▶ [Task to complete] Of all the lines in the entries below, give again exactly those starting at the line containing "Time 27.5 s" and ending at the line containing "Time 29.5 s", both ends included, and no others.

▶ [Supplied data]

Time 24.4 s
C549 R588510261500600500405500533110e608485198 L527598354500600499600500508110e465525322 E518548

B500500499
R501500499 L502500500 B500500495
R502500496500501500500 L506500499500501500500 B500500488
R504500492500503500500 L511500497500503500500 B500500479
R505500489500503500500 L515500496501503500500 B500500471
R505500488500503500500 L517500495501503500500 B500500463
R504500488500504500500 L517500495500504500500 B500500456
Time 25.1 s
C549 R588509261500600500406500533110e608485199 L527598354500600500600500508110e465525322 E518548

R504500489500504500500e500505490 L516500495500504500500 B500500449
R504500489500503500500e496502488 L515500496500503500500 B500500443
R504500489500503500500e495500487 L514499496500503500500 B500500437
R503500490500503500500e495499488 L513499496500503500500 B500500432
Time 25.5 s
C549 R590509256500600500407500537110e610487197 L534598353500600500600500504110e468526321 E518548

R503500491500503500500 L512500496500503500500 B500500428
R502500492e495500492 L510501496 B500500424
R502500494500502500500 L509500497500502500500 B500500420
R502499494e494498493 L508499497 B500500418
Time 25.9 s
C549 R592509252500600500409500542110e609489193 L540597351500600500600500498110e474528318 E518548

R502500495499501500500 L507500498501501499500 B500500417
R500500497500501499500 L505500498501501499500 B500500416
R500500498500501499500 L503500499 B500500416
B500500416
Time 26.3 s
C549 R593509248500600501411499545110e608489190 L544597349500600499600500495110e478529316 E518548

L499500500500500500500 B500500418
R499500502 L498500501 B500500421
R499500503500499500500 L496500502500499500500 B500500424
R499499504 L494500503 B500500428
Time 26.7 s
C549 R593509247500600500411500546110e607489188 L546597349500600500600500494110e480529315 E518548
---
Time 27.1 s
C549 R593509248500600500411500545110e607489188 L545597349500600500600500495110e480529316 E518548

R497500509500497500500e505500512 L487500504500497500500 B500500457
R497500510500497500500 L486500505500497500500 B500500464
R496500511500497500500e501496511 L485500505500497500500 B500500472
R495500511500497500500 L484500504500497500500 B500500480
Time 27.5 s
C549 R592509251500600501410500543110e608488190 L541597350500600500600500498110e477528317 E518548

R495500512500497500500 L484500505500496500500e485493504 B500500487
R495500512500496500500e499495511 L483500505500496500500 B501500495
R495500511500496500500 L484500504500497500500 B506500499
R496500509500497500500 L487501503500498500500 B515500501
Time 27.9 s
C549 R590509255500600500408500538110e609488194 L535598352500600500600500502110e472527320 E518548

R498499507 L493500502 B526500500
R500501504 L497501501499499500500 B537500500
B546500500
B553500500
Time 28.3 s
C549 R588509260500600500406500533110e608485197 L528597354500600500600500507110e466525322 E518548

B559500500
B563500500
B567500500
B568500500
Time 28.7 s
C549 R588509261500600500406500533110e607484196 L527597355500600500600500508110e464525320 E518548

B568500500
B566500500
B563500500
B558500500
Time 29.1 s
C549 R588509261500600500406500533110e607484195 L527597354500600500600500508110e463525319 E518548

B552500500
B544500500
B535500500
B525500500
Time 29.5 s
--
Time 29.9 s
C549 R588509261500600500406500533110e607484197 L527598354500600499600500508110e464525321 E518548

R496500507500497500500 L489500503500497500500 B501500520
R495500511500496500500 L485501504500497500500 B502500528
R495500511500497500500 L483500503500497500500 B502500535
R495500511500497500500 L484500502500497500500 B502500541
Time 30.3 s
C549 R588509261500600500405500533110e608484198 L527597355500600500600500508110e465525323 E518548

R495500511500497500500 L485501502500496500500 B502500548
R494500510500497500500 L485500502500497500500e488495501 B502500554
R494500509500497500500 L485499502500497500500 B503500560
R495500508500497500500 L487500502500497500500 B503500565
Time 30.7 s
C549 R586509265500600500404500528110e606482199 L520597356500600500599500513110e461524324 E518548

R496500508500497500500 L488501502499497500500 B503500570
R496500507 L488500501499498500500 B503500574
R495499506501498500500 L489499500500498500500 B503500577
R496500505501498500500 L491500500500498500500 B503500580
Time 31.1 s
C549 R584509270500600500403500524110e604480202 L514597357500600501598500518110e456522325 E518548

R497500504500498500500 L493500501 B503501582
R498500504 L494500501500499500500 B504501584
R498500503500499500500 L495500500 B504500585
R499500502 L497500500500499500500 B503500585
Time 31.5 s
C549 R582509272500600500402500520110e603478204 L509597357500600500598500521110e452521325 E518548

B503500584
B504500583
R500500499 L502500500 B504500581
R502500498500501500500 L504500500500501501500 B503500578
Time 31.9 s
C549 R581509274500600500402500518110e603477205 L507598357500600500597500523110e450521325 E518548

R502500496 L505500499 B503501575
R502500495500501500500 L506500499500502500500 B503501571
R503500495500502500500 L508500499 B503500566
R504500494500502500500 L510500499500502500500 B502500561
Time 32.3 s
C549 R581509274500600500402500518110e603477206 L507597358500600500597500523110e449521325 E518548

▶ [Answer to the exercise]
Time 27.5 s
C549 R592509251500600501410500543110e608488190 L541597350500600500600500498110e477528317 E518548

R495500512500497500500 L484500505500496500500e485493504 B500500487
R495500512500496500500e499495511 L483500505500496500500 B501500495
R495500511500496500500 L484500504500497500500 B506500499
R496500509500497500500 L487501503500498500500 B515500501
Time 27.9 s
C549 R590509255500600500408500538110e609488194 L535598352500600500600500502110e472527320 E518548

R498499507 L493500502 B526500500
R500501504 L497501501499499500500 B537500500
B546500500
B553500500
Time 28.3 s
C549 R588509260500600500406500533110e608485197 L528597354500600500600500507110e466525322 E518548

B559500500
B563500500
B567500500
B568500500
Time 28.7 s
C549 R588509261500600500406500533110e607484196 L527597355500600500600500508110e464525320 E518548

B568500500
B566500500
B563500500
B558500500
Time 29.1 s
C549 R588509261500600500406500533110e607484195 L527597354500600500600500508110e463525319 E518548

B552500500
B544500500
B535500500
B525500500
Time 29.5 s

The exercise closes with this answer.